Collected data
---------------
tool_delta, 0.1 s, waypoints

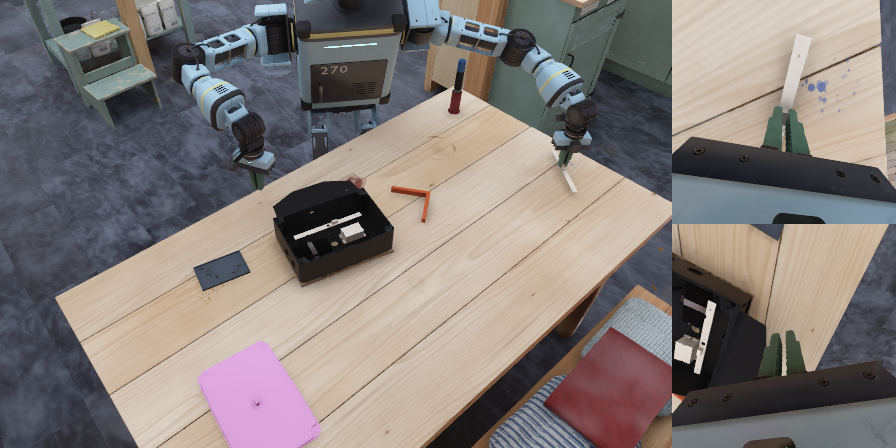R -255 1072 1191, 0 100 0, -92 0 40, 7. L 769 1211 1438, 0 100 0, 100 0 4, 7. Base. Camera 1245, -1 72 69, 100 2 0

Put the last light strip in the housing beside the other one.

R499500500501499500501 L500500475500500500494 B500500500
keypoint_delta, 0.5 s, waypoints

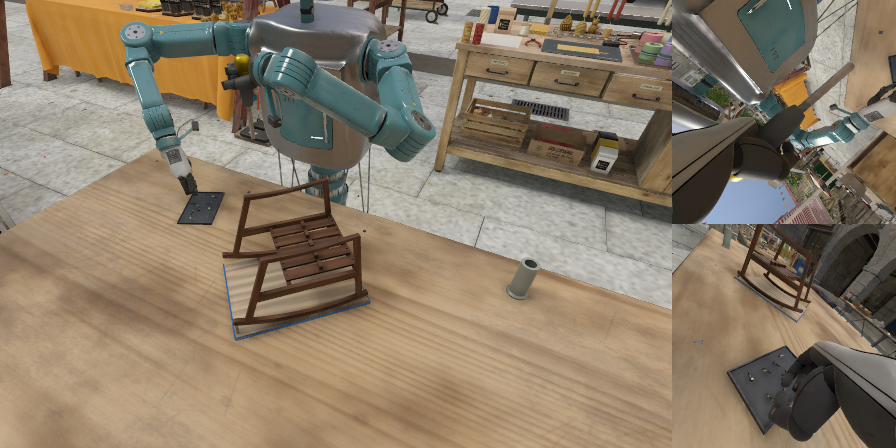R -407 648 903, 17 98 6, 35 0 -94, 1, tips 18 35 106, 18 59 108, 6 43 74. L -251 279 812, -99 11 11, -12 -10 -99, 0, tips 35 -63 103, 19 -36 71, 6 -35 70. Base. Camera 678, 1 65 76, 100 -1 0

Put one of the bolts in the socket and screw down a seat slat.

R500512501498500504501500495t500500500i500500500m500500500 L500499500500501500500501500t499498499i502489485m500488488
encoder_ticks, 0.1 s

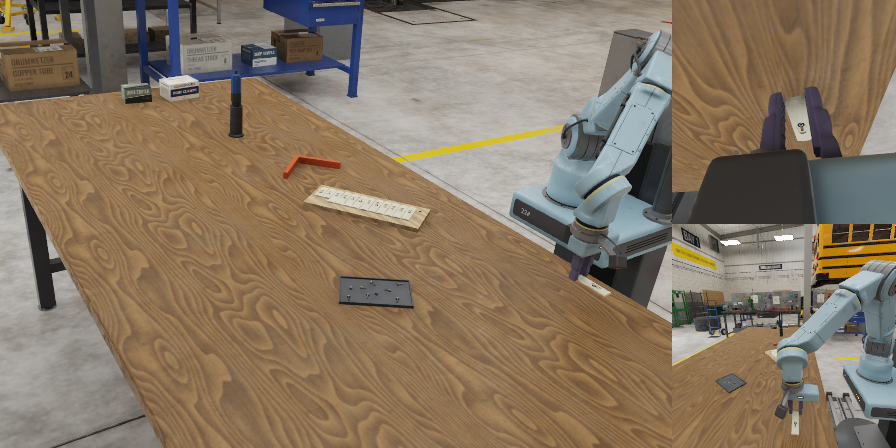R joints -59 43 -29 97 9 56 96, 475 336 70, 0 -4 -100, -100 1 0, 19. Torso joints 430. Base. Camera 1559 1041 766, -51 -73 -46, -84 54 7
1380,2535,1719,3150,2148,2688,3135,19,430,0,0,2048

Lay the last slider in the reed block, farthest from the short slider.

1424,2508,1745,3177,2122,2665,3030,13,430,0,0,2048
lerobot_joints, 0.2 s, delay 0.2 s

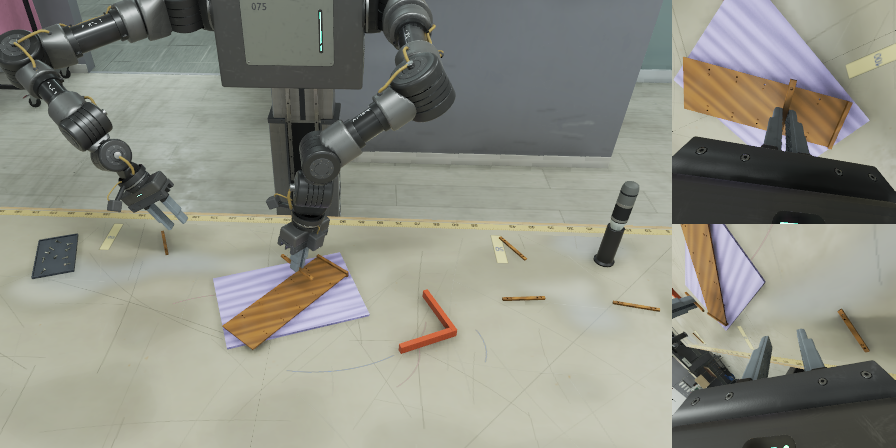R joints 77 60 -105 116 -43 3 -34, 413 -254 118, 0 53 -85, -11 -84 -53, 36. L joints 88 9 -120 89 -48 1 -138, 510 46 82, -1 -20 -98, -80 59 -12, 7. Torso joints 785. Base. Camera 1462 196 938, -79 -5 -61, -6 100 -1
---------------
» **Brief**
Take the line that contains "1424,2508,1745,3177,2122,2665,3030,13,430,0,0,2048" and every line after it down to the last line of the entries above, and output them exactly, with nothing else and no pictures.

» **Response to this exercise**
1424,2508,1745,3177,2122,2665,3030,13,430,0,0,2048
lerobot_joints, 0.2 s, delay 0.2 s

R joints 77 60 -105 116 -43 3 -34, 413 -254 118, 0 53 -85, -11 -84 -53, 36. L joints 88 9 -120 89 -48 1 -138, 510 46 82, -1 -20 -98, -80 59 -12, 7. Torso joints 785. Base. Camera 1462 196 938, -79 -5 -61, -6 100 -1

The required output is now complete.